2. How Green Was My Valley (Ford, USA, 1941)

The failure of the Academy to award Best Picture of 1941 to Citizen Kane is often cited as definitive “proof” that the Oscars have always been out of touch – the cinematic equivalent of the Grammys not honoring Elvis, The Beatles or Bob Dylan for their best recorded work. However, as innovative and influential and great as Kane is, John Ford’s deeply moving portrait of life in a 19th century Welsh mining community is nearly as cinematically expressive and, for my money, the more emotionally affecting work. Ironically, How Green Was My Valley is very similar to Kane in its treatment of the theme of subjectivity; what we see is not after all objective reality but the romanticized memories of Irving Pichel’s offscreen narrator.

1. Letter From an Unknown Woman (Ophuls, USA, 1948)

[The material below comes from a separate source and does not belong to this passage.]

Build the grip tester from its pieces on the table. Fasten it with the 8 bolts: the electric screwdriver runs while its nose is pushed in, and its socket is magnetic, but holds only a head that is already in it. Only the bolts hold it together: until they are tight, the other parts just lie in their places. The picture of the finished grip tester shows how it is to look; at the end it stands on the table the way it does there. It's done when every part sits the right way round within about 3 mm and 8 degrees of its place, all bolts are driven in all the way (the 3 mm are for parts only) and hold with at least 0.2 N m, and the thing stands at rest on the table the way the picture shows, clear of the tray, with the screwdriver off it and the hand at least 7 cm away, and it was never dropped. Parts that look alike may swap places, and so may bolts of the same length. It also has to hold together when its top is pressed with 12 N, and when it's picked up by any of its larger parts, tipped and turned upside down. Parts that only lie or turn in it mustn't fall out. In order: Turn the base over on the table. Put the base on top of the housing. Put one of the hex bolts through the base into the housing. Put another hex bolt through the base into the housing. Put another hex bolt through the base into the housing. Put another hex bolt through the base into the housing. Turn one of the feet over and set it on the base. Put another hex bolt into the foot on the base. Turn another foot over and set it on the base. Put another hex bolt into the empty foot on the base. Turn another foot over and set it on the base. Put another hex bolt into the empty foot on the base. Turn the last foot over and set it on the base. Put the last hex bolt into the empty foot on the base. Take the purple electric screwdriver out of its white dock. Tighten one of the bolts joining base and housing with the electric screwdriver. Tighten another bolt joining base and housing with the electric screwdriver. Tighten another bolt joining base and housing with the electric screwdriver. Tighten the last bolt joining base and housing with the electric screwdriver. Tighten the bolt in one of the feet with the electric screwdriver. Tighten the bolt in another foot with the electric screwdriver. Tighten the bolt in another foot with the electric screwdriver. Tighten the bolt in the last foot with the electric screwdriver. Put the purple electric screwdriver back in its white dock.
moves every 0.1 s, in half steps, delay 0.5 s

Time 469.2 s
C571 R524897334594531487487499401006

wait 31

Set in Vienna in the early twentieth century, Max Ophuls’ masterpiece tells the incredible story of the title letter-writer (Joan Fontaine) and her three brief but fateful encounters with a ne’er-do-well pianist (Louis Jourdan) over the course of several decades. His inability to recognize her on the latter two occasions elevates the simple plot, which is recounted via flashback, to the level of high tragedy. Fontaine is heart-breaking in the lead role but the real star is German-born, French-bred director Max Ophuls, whose relentless use of tracking shots has made him virtually synonymous with that type of camera movement and has been a major influence on subsequent directors from Stanley Kubrick to Martin Scorsese to Paul Thomas Anderson.